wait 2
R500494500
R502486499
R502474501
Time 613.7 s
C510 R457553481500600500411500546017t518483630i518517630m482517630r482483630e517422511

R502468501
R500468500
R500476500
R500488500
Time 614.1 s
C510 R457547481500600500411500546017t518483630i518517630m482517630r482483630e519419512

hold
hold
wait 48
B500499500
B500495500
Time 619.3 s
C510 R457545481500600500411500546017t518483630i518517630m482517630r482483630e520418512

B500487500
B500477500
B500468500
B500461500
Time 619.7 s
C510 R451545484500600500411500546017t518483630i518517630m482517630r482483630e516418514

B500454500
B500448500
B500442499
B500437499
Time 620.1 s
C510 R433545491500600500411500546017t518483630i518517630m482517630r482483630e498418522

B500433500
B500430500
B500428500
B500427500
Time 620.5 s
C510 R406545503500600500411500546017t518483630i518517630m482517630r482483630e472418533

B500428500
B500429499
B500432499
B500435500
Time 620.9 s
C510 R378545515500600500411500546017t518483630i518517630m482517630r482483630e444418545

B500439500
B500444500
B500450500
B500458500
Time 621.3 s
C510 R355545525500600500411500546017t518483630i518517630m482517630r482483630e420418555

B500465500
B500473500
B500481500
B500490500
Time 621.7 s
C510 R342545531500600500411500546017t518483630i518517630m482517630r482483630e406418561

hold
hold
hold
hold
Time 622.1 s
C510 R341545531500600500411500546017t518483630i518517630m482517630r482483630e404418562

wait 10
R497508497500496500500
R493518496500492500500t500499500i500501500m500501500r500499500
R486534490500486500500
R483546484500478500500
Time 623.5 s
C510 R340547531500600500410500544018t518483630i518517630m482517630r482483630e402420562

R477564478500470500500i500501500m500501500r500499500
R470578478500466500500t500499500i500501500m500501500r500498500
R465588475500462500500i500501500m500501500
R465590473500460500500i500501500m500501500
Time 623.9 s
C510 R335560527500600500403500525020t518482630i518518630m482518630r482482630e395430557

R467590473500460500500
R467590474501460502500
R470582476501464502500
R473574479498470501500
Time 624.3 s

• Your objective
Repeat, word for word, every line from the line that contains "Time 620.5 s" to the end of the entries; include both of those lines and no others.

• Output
Time 620.5 s
C510 R406545503500600500411500546017t518483630i518517630m482517630r482483630e472418533

B500428500
B500429499
B500432499
B500435500
Time 620.9 s
C510 R378545515500600500411500546017t518483630i518517630m482517630r482483630e444418545

B500439500
B500444500
B500450500
B500458500
Time 621.3 s
C510 R355545525500600500411500546017t518483630i518517630m482517630r482483630e420418555

B500465500
B500473500
B500481500
B500490500
Time 621.7 s
C510 R342545531500600500411500546017t518483630i518517630m482517630r482483630e406418561

hold
hold
hold
hold
Time 622.1 s
C510 R341545531500600500411500546017t518483630i518517630m482517630r482483630e404418562

wait 10
R497508497500496500500
R493518496500492500500t500499500i500501500m500501500r500499500
R486534490500486500500
R483546484500478500500
Time 623.5 s
C510 R340547531500600500410500544018t518483630i518517630m482517630r482483630e402420562

R477564478500470500500i500501500m500501500r500499500
R470578478500466500500t500499500i500501500m500501500r500498500
R465588475500462500500i500501500m500501500
R465590473500460500500i500501500m500501500
Time 623.9 s
C510 R335560527500600500403500525020t518482630i518518630m482518630r482482630e395430557

R467590473500460500500
R467590474501460502500
R470582476501464502500
R473574479498470501500
Time 624.3 s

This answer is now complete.